Amman- the Families Development Association (FDA) on Tuesday urged the private sector and public institutions to support its projects to empower women and children of poor families.

Located in Jabal Al-Qusour; one of Amman’s poorest areas, the FDA is a women’s nongovernmental organization that seeks to reduce poverty by providing consultancy and technical assistance on starting up small businesses.

“The lack of funding for projects and the need to secure permanent incomes for ongoing programmes and employees' salaries are the major challenges facing us,” FDA President Myassar Saadi said during the third meeting of the Jordanian Forum for Public-Private Partnership.

The association, which was established in 1999 with Her Majesty Queen Rania as honorary president, also aims to support orphans by establishing libraries, clubs, and playgrounds to keep them off the streets.

Saadi expressed hope at the meeting with the private companies’ representatives and public institutions would help them secure the funding and support they need.

“We have approached several private companies previously, but none of them responded to our requests. Currently, the government is encouraging the cooperation between the private sector and NGOs and His Majesty King Abdullah also recently underlined the importance of cooperation between the two sectors to achieve sustainable development,” she said.

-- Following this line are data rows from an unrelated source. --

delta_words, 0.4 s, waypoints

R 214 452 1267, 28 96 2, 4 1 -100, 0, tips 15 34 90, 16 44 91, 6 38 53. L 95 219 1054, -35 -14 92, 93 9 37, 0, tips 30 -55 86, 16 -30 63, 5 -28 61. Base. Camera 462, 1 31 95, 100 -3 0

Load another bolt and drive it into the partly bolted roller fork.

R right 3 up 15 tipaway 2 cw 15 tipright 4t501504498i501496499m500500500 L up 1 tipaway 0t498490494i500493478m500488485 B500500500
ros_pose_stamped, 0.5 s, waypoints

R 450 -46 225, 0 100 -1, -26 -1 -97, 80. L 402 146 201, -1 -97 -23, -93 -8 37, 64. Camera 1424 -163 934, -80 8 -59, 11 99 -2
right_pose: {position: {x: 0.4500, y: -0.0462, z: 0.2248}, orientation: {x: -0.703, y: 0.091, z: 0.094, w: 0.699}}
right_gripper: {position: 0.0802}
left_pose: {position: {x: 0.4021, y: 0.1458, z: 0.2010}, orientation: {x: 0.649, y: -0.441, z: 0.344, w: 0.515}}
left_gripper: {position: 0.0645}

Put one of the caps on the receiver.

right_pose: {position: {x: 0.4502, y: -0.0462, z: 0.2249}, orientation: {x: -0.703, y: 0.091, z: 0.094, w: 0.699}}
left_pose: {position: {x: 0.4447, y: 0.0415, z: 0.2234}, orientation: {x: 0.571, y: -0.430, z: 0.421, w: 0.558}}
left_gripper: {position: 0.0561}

The forum holds monthly meetings to discuss potential cooperation between the private, public and NGO sectors.

Managed by Mahara development consultancy group, it also sees to pioneer initiatives and exchange information and expertise among its partners.

“We are the only development association working in the area around Wadi Al-Haddadeh, Al-Hussein Refugee camp, Safh Al Nuzha, Jabal Al Qusour and Northern Hashemi districts. These areas are home to a population of over 70,000,” said Saadi.

In a bid to improve women’s social and economic status in these areas, the association created the Izdehar project for domestic management and child welfare in 2000. Until 2005 some 120 women graduated from the project with 85% of them now employed at hotels, hospitals and nurseries, among other locations.